Table 2: Feature Taxonomy Distribution by Layer (Selected)¶

Concept	Enc 5	Enc 11	Enc 23
Seasonality	12	45	1,439
Level shift ↑	66	1,024	1,097
High frequency	97	91	668
Noise	32	413	315
Label coverage	4.9%	25.8%	59.8%

The final encoder layer is semantically richest (59.8% label coverage), while the mid-layer encoder concentrates change-point detection features (1,024 level_shift_up features).

Key Findings from Progressive Ablation¶

Block 11: CRPS rises sharply from 2.61 to 25.32 (catastrophic degradation).
Block 5: CRPS rises from 7.05 to 21.54.
Block 23: CRPS decreases from 3.62 to 2.73 (an improvement of 0.89); extended experiments confirm this trend is stable.

Highlights & Insights¶

Pioneering contribution: This is the first application of SAEs to a time series foundation model, successfully transferring mechanistic interpretability methodology from NLP.
Counter-intuitive finding: Causal importance is inversely correlated with semantic richness—mid-layer encoders are causally most critical yet semantically sparse, while the final layer is semantically richest yet yields improved performance upon ablation.
100% causal validation rate: All 392 ablations produce positive CRPS degradation, providing strong evidence for the causal relevance of SAE features.
Change-point detection as a core mechanism: Chronos-T5 relies primarily on change-point dynamics rather than periodic pattern recognition, offering guidance for model understanding and improvement.
Plausible explanation for the final-layer ablation paradox: The final encoder layer likely encodes cross-domain generalization features, and ablation on a specific dataset may function as implicit domain adaptation.

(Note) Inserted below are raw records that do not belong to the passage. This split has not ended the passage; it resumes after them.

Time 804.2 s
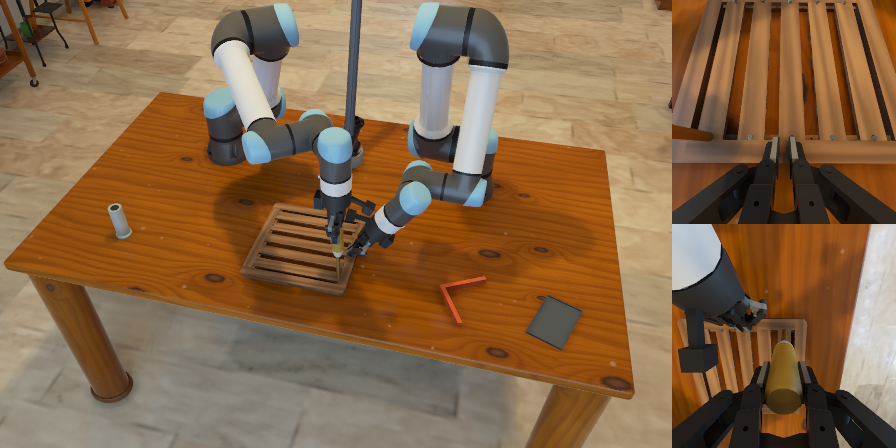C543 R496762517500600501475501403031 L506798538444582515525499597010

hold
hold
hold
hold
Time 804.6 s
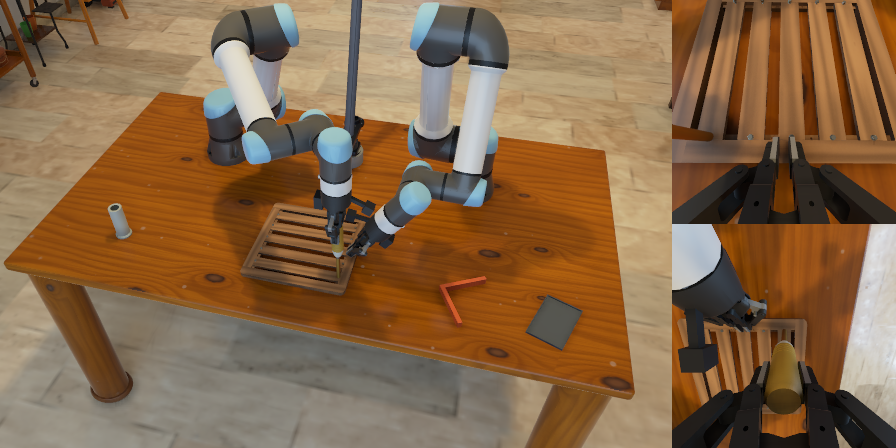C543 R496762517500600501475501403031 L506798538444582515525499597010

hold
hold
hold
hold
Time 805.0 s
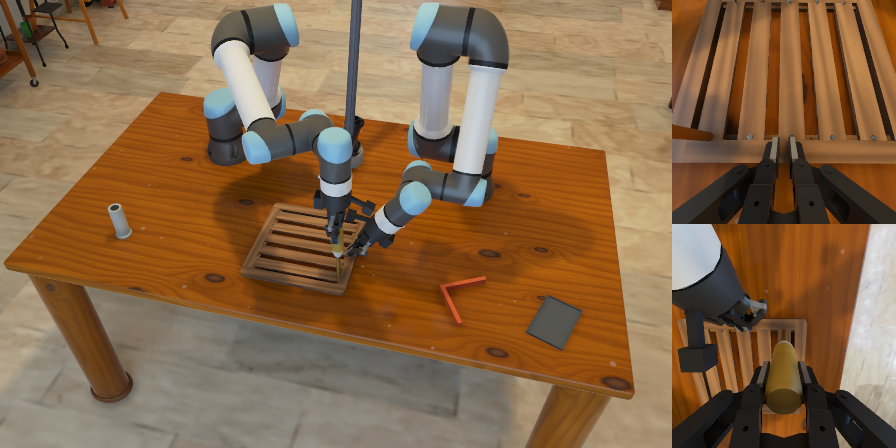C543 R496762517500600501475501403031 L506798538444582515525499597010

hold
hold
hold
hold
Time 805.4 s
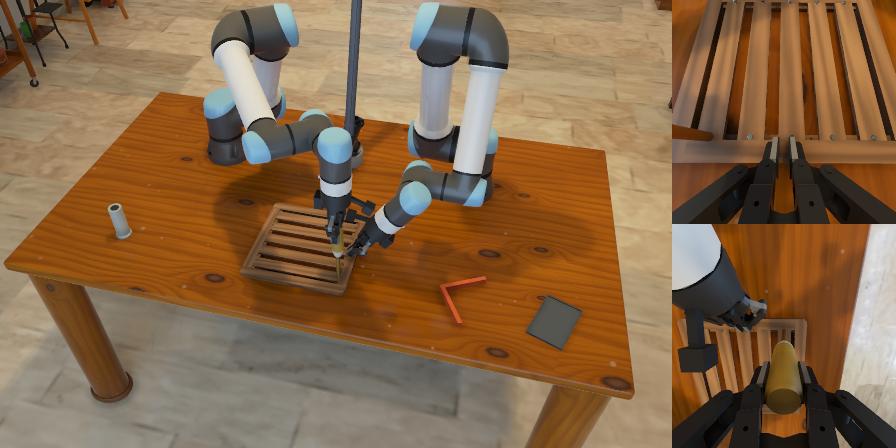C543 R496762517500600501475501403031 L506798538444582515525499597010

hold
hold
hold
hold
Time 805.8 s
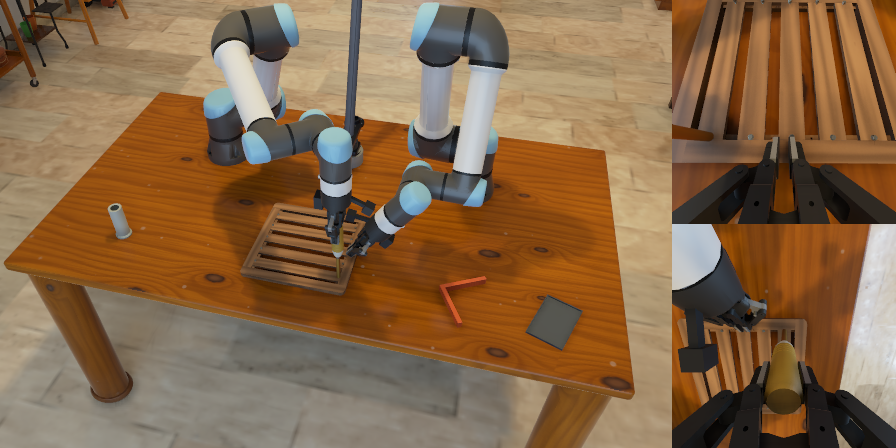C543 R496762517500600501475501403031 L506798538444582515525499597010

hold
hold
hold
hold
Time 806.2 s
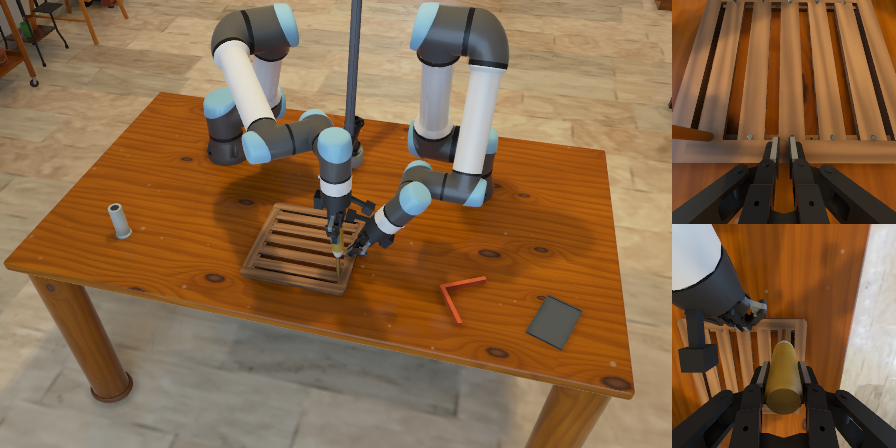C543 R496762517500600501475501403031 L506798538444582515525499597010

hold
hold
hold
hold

Limitations & Future Work¶

Limited dataset coverage: Causal ablation is conducted exclusively on ETT data; whether findings generalize to other time series domains remains unknown.
Low taxonomy coverage: 82.8% of features receive no label, and decoder-side coverage is below 6%, indicating that the feature taxonomy remains coarse.
Single model analysis: Only Chronos-T5-Large is studied; cross-architecture comparisons (e.g., TimesFM, MOMENT) are absent.
Limited statistical precision in ablation configuration: The fast configuration (256 windows, 4 samples) provides directional conclusions only, with insufficient quantitative precision.
Absence of circuit-level analysis: Only feature-level ablation is performed; the connectivity and computational graph structure among features are not examined.

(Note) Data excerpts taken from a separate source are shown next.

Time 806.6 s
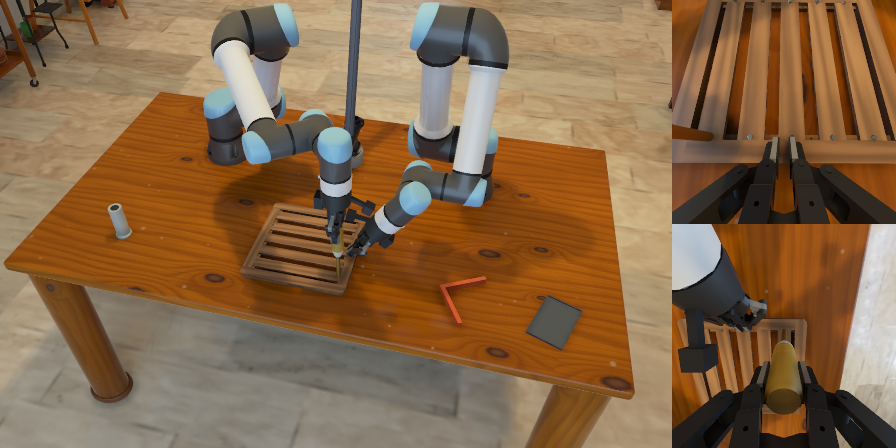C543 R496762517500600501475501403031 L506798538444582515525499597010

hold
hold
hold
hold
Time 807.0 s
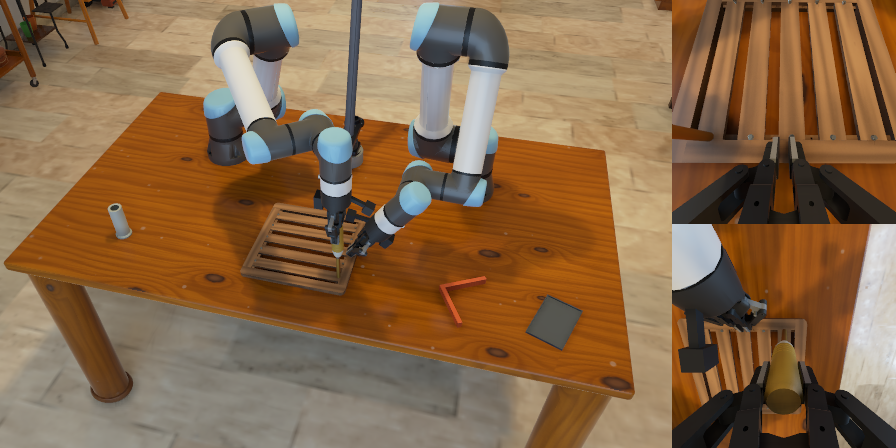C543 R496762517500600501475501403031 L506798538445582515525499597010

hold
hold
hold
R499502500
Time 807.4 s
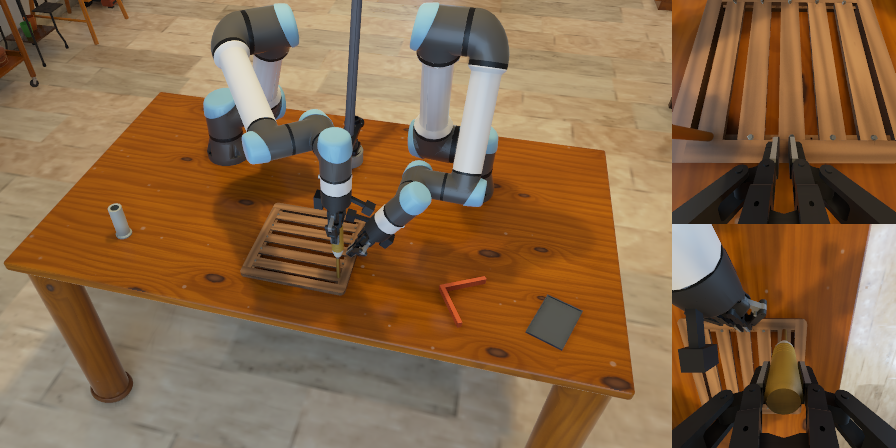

Time series foundation models: Chronos-T5 (Ansari et al., 2024), TimesFM (Das et al., 2024), MOMENT (Goswami et al., 2024), Moirai (Woo et al., 2024).
SAEs and mechanistic interpretability: Bricken et al. (2023) first applied SAEs to decompose language models; Cunningham et al. (2024) proposed TopK SAEs; Templeton et al. (2024) scaled SAEs to Claude 3 Sonnet.
Time series interpretability: Saliency maps (Zhao et al., 2023), perturbation-based explanations (Enguehard, 2023; Liu et al., 2024), counterfactuals (Yan & Wang, 2023), concept-based frameworks (van Sprang et al., 2024).
Mechanistic analysis of time series models: Kalnāre et al. (2025) conducted a preliminary mechanistic analysis on small classifiers; this paper is the first to extend such analysis to foundation models.

Rating¶

Novelty: ⭐⭐⭐⭐ — First transfer of SAE methodology from NLP to time series foundation models; a pioneering contribution.
Experimental Thoroughness: ⭐⭐⭐ — 392 ablations are compelling but limited to ETT data, a single model, and incomplete taxonomy coverage.
Writing Quality: ⭐⭐⭐⭐ — Clear structure, well-articulated counter-intuitive findings, and well-designed figures and tables.
Value: ⭐⭐⭐⭐ — Opens a new direction for mechanistic interpretability of time series models; findings offer actionable guidance for model design and compression.